Ma l’esperienza che ho avuto leggendo “Il Grande Gatsby” da adulto è stata molto diversa. Direi che questa lettura è stata più profonda, più enfaticamente sentita. Mentre la maggior parte dei giovani ammira l’amore giovanile di Gatsby per Daisy – per la possibilità associata alla sua classe economica e sociale, e per quello che lui era anche con Daisy, in quel brillante momento nel tempo – c’è molto sottotesto che diventa più chiaro con l’età, sottotesto di cui Fitzgerald deve essere stato acutamente consapevole quando ha scritto “Il Grande Gatsby: Io cambio. Man mano che cresco, i miei sogni cambiano, così come le mie idee su chi posso essere e cosa voglio durante il breve tempo che sono in vita. Gatsby non ha imparato questo. È una lezione a cui si è chiuso. Dal momento in cui incontra Daisy, le sue idee su chi è, cosa vuole e cosa può diventare sono immutabili. È ironico che sia così innamorato del momento di maggiore possibilità nella sua giovinezza, il momento in cui ha baciato Daisy, ma il suo amore per quel momento ha reso tutte le altre vie di possibilità impossibili, lo ha fossilizzato, sigillato nell’ambra, trasformato in pietra – ha reso possibile per lui vedere solo una versione di sé. Dopo anni di traffici subdoli e affari loschi, è ricco, popolare, temuto, rispettato. A West Egg, organizza feste scintillanti dove i vecchi e i nuovi ricchi fanno baldoria insieme. Possiede le auto più nuove e squisite e ha maniere e un guardaroba all’altezza della sua nuova posizione sociale. Quando incontriamo Gatsby, ha lavorato furiosamente per diventare l’uomo che, in superficie, l’alta società avrebbe ritenuto un buon partito per Daisy. E alla fine, questa immutabilità, questa cecità al cambiamento, il fatto che Gatsby possa immaginarsi come una sola cosa, lo limita.

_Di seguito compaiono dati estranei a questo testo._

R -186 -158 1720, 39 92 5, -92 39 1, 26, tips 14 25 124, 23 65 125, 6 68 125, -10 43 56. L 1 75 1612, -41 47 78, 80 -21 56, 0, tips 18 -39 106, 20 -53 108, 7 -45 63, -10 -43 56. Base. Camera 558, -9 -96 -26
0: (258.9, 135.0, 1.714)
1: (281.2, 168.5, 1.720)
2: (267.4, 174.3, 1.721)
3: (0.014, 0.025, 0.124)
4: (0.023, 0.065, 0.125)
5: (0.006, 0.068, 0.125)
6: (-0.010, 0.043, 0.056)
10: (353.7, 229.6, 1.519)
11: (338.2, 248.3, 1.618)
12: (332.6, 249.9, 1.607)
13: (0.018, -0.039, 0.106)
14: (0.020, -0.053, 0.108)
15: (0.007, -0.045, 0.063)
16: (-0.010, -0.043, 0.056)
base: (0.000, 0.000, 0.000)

E’ quasi come se l’incapacità di Gatsby di riconoscere le opportunità di cambiamento in se stesso significasse che non può riconoscere il cambiamento nemmeno negli altri. Quando incontra nuovamente Daisy, vede solo la ragazza di cui si è innamorato. Non riesce a capire che lei non è la stessa persona che era perché sono successe tante cose nella sua vita: è stata sposata per un certo numero di anni e ha avuto un figlio. L’accumulo di giorni passati a modellarsi al marito e a prendersi cura con noncuranza del suo bambino l’ha cambiata dalla ragazza che era. Nick lo vede in lei, nel modo in cui parla, con “calore fluttuante e febbrile”. Ma l’amore di Gatsby per la sua fanciullezza gli fa sentire solo la giovinezza nella sua voce, ed è sordo all’età nelle sue parole. Gli adulti lo capiscono, intrinsecamente, segnati come sono dagli anni, dal tempo che li avvolge a strati: una cipolla che cresce rotonda e cerosa nella terra. Allo stesso modo, penso che questo sia il motivo per cui Gatsby sottovaluta la portata della malizia di Tom, e la perfidia della classe sociale di cui ha lottato per entrare a far parte.
E questa, forse, era l’idea più invisibile per me come giovane lettore: che la stessa classe sociale che incarnava il sogno che Gatsby voleva per sé era basata sull’esclusione. Che Gatsby era condannato fin dall’inizio. Era nato all’esterno; sarebbe morto all’esterno. Affamato com’ero di fuggire dalla mia piccola città di campagna, dalle mie povere origini, da adolescente potevo vedere solo il desiderio di Gatsby. Ero troppo giovane per sapere che il suo desiderio è sprecato dal momento in cui lo sente. Il cuore stagionato soffre per James Gatz, il perpetuo bambino, il romantico arrestato, legato da un momento perfetto al fallimento.
Questo è un libro che resiste, generazione dopo generazione, perché ogni volta che un lettore ritorna a “Il Grande Gatsby”, scopriamo nuove rivelazioni, nuove intuizioni, nuovi brucianti pezzi di linguaggio. Leggete e testimoniate la permanenza della storia, il suo cuore robusto. Leggete e testimoniate di Jay Gatsby, che bruciava luminoso e audace e condannato come il suo creatore. Leggere.